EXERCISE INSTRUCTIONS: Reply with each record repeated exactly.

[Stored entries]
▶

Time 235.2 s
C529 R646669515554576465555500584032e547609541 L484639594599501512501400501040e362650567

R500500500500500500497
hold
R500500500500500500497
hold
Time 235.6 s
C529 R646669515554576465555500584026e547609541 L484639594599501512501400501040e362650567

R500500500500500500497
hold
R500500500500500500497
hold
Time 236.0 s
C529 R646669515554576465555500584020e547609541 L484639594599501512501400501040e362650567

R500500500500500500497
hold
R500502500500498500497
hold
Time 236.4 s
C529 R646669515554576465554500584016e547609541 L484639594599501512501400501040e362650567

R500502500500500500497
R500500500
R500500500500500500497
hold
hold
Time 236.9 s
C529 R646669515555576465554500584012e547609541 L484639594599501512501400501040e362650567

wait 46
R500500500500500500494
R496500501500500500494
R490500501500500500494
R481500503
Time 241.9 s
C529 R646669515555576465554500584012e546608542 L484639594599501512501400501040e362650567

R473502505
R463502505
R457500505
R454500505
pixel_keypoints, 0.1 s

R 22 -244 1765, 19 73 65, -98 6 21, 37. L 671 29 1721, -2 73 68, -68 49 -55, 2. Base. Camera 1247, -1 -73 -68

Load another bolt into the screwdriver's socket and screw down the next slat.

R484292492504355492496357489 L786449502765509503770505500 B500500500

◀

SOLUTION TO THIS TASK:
Time 235.2 s
C529 R646669515554576465555500584032e547609541 L484639594599501512501400501040e362650567

R500500500500500500497
hold
R500500500500500500497
hold
Time 235.6 s
C529 R646669515554576465555500584026e547609541 L484639594599501512501400501040e362650567

R500500500500500500497
hold
R500500500500500500497
hold
Time 236.0 s
C529 R646669515554576465555500584020e547609541 L484639594599501512501400501040e362650567

R500500500500500500497
hold
R500502500500498500497
hold
Time 236.4 s
C529 R646669515554576465554500584016e547609541 L484639594599501512501400501040e362650567

R500502500500500500497
R500500500
R500500500500500500497
hold
hold
Time 236.9 s
C529 R646669515555576465554500584012e547609541 L484639594599501512501400501040e362650567

wait 46
R500500500500500500494
R496500501500500500494
R490500501500500500494
R481500503
Time 241.9 s
C529 R646669515555576465554500584012e546608542 L484639594599501512501400501040e362650567

R473502505
R463502505
R457500505
R454500505
pixel_keypoints, 0.1 s

R 22 -244 1765, 19 73 65, -98 6 21, 37. L 671 29 1721, -2 73 68, -68 49 -55, 2. Base. Camera 1247, -1 -73 -68

Load another bolt into the screwdriver's socket and screw down the next slat.

R484292492504355492496357489 L786449502765509503770505500 B500500500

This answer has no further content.